One of the basic issues which this committee has not averted to and rightly so, because it is being left to the National Commission-is the problem of censorship. I would simply whet your appetite by using that word. The serious problem in censorship that computerized information storage and retrieval systems would cause if input were left, as I say, as the freed geese. This is a subject that warrants not only the attention of this committee, but serious study of the National Commission and careful reporting back for your consideration.

Mr. KASTENMEIER. On behalf of the committee, I thank you for your appearance this morning-I should now say this afternoon. We will see you again in the context of this particular issue, perhaps, or others, on June 4: the committee will be exposed to the jukebox issue and the tribunal issue. And we will have as witnesses the American Society of Composers, Authors & Publishers; Broadcast Music, Inc.; Music Operators of America; and the manufacturers of jukeboxes. Until that time, on June 4, at 10 o'clock in the morning, the subcommittee stands adjourned.

[Whereupon, at 1:30 p.m., the subcommittee adjourned.]
[The following statements were received for the record.]

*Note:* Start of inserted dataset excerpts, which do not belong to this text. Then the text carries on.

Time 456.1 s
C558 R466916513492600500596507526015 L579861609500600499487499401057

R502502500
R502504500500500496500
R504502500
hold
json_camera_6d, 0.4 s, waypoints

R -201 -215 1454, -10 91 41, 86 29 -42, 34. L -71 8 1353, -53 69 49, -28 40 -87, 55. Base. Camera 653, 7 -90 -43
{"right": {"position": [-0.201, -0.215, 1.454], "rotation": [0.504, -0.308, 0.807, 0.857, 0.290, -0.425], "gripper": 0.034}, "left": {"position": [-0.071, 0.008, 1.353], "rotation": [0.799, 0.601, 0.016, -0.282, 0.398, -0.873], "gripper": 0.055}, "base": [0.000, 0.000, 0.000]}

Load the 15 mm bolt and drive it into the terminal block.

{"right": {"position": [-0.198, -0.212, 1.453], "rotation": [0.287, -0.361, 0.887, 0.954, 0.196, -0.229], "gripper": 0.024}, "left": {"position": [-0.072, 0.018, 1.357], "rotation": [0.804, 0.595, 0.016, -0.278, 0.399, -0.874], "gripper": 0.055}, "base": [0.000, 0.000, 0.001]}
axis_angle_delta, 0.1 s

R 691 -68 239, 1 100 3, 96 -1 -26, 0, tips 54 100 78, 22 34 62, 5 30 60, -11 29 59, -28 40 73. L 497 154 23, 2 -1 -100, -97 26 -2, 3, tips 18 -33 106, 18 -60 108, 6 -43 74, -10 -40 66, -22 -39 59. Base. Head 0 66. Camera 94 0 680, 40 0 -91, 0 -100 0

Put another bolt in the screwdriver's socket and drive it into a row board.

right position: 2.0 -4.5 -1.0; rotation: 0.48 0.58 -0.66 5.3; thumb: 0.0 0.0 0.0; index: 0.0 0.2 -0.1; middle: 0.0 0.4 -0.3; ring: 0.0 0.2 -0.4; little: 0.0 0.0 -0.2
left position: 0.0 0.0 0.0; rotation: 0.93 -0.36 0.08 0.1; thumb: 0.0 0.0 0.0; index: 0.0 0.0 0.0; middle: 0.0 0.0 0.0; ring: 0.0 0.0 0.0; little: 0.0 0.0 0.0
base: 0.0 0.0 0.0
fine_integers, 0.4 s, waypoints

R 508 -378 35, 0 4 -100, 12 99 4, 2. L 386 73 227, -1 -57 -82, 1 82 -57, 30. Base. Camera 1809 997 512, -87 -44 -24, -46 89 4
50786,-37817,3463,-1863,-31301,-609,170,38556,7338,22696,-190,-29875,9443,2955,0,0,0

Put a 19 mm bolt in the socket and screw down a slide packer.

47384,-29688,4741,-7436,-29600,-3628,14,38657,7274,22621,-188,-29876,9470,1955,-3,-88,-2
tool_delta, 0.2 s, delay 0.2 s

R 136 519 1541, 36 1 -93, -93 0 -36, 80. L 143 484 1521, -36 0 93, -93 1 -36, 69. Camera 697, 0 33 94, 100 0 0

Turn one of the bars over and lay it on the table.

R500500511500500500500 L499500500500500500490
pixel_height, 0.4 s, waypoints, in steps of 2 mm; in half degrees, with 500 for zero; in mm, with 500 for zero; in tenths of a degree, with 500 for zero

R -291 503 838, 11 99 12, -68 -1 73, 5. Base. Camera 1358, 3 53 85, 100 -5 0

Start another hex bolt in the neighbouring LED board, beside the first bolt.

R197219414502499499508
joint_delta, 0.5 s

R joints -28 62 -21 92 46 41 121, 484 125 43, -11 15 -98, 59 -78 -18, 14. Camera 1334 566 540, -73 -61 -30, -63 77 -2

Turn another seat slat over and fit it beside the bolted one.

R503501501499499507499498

STATEMENT OF ALBERT WARREN, CHAIRMAN, COPYRIGHT COMMITTEE, INDEPENDENT
NEWSLETTER ASSOCIATION

My name is Albert Warren. I am chairman of the Copyright Committee of the Independent Newsletter Association. I am publisher of Television Digest with Consumer Electronics. The other members of the Committee are Louis Rothschild, publisher of Food Chemical News, and David Swit, publisher of Product Safety Letter. All 3 newsletters are published in Washington.

We speak for newsletters which are true journalistic enterprises. We do not represent house organs, publicity devices and the like. We produce the publications of the type admitted to the Congressional Periodical Press Galleries under the rules of Congress which specify that the publications admitted are "published for profit and supported chiefly by advertising or by subscription, and owned and operated independently of any industry, business, association, or institution."